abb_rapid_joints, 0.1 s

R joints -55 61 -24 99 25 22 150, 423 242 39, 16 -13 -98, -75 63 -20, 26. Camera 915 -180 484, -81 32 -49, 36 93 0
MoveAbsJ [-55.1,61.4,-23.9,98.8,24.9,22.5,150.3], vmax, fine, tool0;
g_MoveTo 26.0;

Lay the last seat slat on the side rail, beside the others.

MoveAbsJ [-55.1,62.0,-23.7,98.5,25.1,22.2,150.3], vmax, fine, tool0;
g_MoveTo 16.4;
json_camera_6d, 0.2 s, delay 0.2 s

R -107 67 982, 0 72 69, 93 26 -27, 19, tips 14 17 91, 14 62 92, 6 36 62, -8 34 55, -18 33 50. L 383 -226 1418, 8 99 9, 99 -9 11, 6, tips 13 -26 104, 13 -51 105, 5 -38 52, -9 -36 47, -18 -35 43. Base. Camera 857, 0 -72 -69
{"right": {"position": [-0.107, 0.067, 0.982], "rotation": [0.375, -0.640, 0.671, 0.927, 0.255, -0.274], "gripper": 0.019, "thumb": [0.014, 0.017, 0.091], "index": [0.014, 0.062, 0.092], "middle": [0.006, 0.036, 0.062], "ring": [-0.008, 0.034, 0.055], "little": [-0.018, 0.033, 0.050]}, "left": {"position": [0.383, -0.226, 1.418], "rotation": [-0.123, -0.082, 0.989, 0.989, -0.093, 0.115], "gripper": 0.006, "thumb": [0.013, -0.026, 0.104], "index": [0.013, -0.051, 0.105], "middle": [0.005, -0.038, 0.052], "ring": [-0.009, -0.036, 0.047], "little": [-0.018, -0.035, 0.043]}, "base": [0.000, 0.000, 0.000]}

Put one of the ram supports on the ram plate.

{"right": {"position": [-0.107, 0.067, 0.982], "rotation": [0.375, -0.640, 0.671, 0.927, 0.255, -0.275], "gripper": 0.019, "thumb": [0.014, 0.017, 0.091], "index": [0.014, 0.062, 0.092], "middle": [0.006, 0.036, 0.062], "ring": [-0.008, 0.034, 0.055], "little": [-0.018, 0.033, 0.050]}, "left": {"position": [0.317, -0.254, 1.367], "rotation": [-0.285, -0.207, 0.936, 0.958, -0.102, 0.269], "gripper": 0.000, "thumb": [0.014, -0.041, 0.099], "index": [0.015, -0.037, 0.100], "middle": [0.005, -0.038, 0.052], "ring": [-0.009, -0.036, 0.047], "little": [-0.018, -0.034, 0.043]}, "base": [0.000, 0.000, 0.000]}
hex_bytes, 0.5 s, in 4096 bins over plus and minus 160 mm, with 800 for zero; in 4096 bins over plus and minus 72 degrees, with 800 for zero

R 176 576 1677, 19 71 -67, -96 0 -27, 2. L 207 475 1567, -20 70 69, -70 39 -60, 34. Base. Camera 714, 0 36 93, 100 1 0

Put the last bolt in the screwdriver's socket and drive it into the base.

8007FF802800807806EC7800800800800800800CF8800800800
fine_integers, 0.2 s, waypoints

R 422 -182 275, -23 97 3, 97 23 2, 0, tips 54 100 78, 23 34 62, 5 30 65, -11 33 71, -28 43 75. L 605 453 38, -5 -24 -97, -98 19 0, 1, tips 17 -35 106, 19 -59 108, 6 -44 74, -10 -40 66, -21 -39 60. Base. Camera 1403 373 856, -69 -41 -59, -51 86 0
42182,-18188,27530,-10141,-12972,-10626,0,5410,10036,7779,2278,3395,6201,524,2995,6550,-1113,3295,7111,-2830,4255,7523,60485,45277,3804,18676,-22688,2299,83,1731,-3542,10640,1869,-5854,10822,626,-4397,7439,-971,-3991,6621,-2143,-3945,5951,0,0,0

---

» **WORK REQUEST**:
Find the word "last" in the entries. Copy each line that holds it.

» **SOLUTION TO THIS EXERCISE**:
Lay the last seat slat on the side rail, beside the others.
Put the last bolt in the screwdriver's socket and drive it into the base.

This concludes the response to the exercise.